3.4. L’approche communautaire : un facteur de restauration des ESR dans leurs droits

Les enfants, quel que soit leur niveau de désorganisation structurelle, gardent en eux-mêmes le sentiment d’appartenance à une famille, à une société, à une communauté. Leur situation d’enfants en situation de rue ne saurait donc les soustraire du milieu socio-familial et culturel ordinaire, qu’ils ne s’en sont démarqués que physiquement. Leur présence en rue n’est autre que la matérialisation de leur désir de reconstitution d’un vécu traumatique, intégré en lambeaux tout simplement parce qu’ils ont fui l’adulte par instinct de survie. Malheureusement, la triste réalité est que l’enfant quitte sa famille et va se réfugier en rue où il devient son propre père et sa propre mère. Il grandit trop vite donc pour encore avoir confiance en l’adulte que nous sommes. C’est une situation douloureuse à accepter, surtout quand on tient compte du cadre socio- culturel dans lequel nous vivons. Et c’est justement parce que la situation est douloureuse, que notre responsabilité dans la situation de ces enfants se trouve indexée. Aucun parent ne serait fier de voir son enfant aller en rue. C’est pourquoi, l’obligation parentale se pose comme idéal prioritaire dans le processus de réinsertion sociale des ESR. En entendant, doit-on contraindre ces enfants à retourner dans leurs familles respectives, doit-on peut-être les récupérer tous dans des structures correctionnelles ou dites de redressement ? Les travailleurs du domaine répondraient mieux à ces questions. Ils feront l’analyse des tentatives de réinsertion forcée ou musclée, en montrant peut-être quels sont les avantages et les limites de cette approche. Ainsi, pourrons-nous constater que la question de la

réinsertion de ces enfants doit, elle aussi, évoluer selon la conception de la notion d’enfant, et celle des droits de l’enfant. Pour nous praticiens, nous retiendrons simplement qu’à tous les niveaux de la vie d’un enfant, il y a quelque chose à faire, un rôle que l’adulte doit jouer pour l’accompagner petit à petit vers l’âge adulte. Mais pour jouer convenablement ce rôle, il est nécessaire que nous soyons suffisamment outillés, motivés, et engagés pour atteindre notre but qui est celui d’aider l’enfant à résoudre ses problèmes, partout où il se trouve, même si c’est en rue qu’il dort.

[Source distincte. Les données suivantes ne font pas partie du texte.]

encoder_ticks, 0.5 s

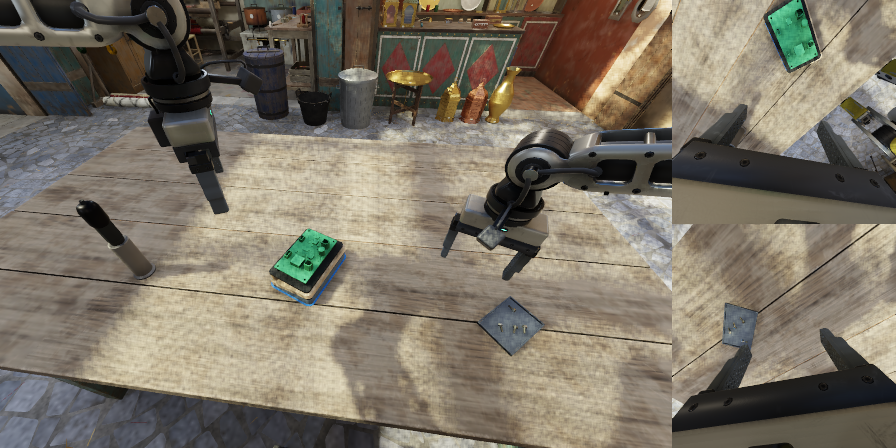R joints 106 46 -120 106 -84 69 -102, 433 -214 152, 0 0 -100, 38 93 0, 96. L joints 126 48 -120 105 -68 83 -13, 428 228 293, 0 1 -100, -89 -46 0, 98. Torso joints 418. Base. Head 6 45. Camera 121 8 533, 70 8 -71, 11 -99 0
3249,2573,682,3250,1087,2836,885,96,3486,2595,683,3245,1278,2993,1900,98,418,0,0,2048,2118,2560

Dans cette démarche, l’implication de toute la société est nécessaire, et exige de la part de chaque citoyen une participation à la hauteur de ses rapports avec les enfants en général. De façon pratique, l’approche communautaire s’investit à

protéger les ESR, en leur accordant une place sociale valorisante à travers la restauration d’une estime de soi suffisante pour une autopromotion intégrale, dans le respect de leurs droits. Ainsi, devons-nous encore préciser que cette

approche novatrice permet d’éviter les pratiques de réinsertion sociale forcée qui d’ailleurs, ont des répercussions graves sur la situation des enfants.